A massive hunt ended in a nearby Wal-Mart parking lot with another shootout. It hasn't been determined who fired first, but the gunfire left two more law enforcement officers injured and resulted in the deaths of two suspects. They have been identified by friends and relatives as 45-year-old Jerry Kane and his 16-year-old son Joseph Kane. They were from Springfield, Ohio, near Cincinnati, but according to family had recently relocated to Florida to live with Kane's new wife Donna Lee.
Initial reports suggested the van carried drug dealers because I-40 is a well-traveled corridor for drug runners. That was followed by reports the van was registered to a church in New Vienna, Ohio, a place called House of God's Prayer, which was once home to a white supremacy movement.
While ties to the church are still being investigated, CBS affiliate WREG has found links to something a bit less familiar, that this man and his son may have had ties to a fringe sovereignty movement. Jerry Kane and his son apparently traveled the country giving seminars with Jerry in a revivalist preacher-style white suit, offering to help people who were having trouble paying their mortgage.
But law enforcement investigators say the pitch offered by Kane and his colleagues was likely a scam,one that ended up costing frightened homeowners more than just their houses. According to the Anti-Defamation League, Kane specialized in "Redemption," a sovereign citizen "theory" that applied special formulas promising to resolve financial problems for people.
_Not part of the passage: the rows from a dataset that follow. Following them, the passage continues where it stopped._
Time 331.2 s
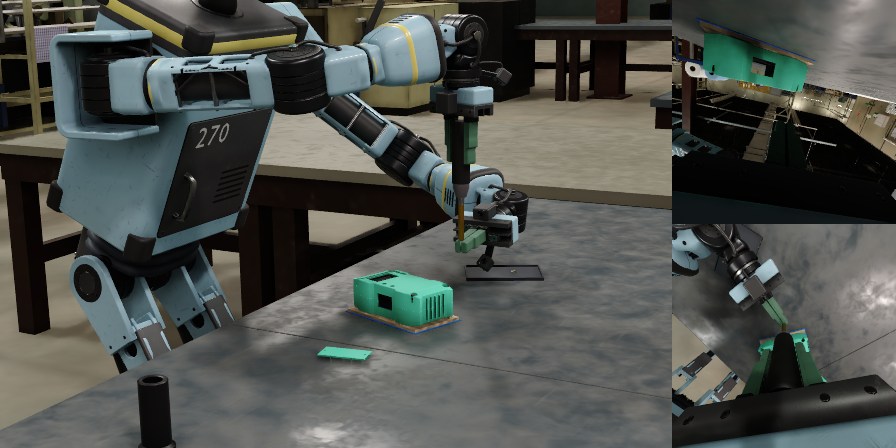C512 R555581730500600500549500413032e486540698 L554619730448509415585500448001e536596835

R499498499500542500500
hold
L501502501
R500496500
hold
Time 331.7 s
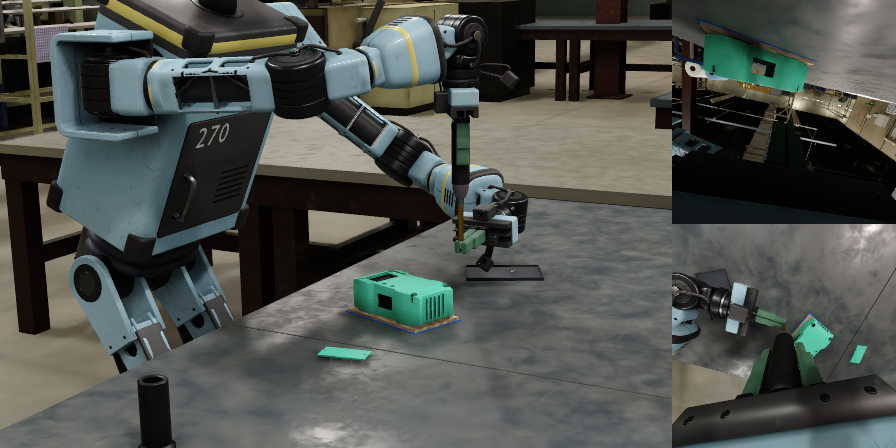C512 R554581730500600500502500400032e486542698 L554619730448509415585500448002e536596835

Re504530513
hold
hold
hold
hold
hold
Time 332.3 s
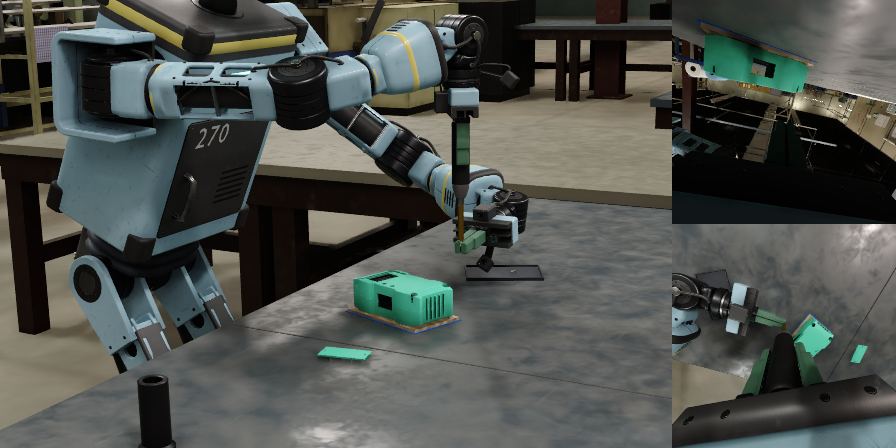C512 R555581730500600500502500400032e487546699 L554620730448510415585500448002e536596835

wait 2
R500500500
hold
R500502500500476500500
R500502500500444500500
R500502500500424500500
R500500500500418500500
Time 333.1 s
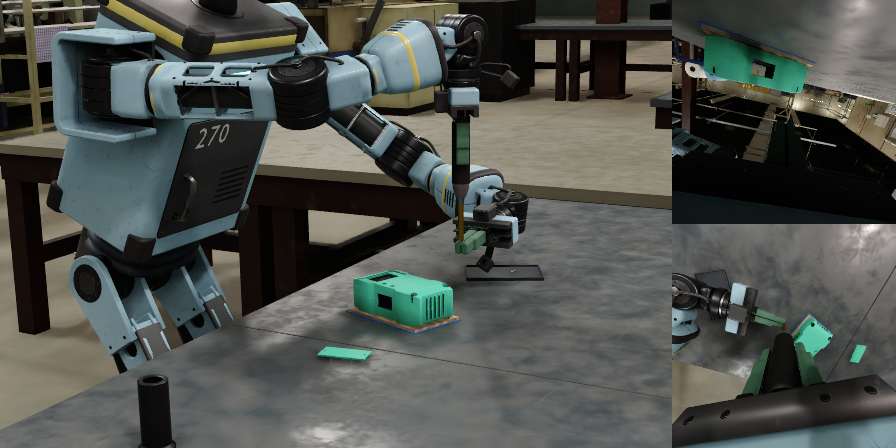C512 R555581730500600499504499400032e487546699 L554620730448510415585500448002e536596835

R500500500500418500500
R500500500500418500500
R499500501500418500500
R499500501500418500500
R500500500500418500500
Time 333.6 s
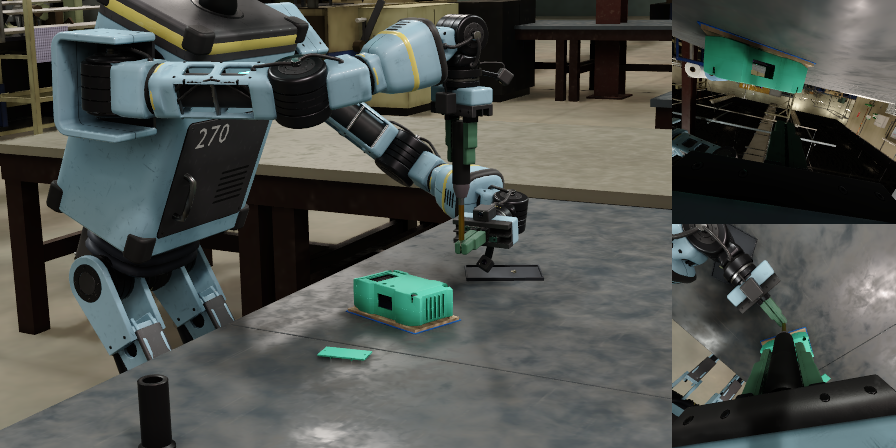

One of Kane's colleagues, Karen Taggert, has been accused in several states of pretending to do mortgage rescues while in reality doing nothing more than telling homeowners she will take care of their foreclosure and then proceeding to print a false deed which is filed under the name of a made up company or corporation.
She would then, investigators say, rent the home back to the owners or sell it to them at a reduced price. Needless to say when the bank or mortgage company catches up to the scam, Taggert and her team are, law enforcement says, long gone.
Members of these sovereignty factions encompass people from all races and all walks of life. What they have in common is a firm belief that government has no hold on them. As their own entities, members determine their own value in society. Some even file legal papers declaring their value to be millions of dollars. Since they don't believe in the government, who is there to challenge them?
The mortgage help believed to be offered by Jerry Kane and his group appears to be based on a belief that because mortgages these days are bundled and banks likely no longer have possession of your individual mortgage, they don't legally own your home any more than you do and therefore have no claim to your mortgage payments. Officials say this type of mortgage relief advice is part of a huge scam with tentacles in every state, with hundreds of operators preying on frightened homeowners.
The still unanswered question in West Memphis is, how did a man who seems to have been involved in shady business practices make the leap to killing police officers along a stretch of Arkansas interstate?
Law enforcement working the case still refuses to talk about what evidence they have turned up but officials who understand the fringe sovereignty movement say that sometimes antipathy toward government and law enforcement can lead to violence.
Whatever the cause, two police officers, Bill Evans and Brandon Paudert, are dead.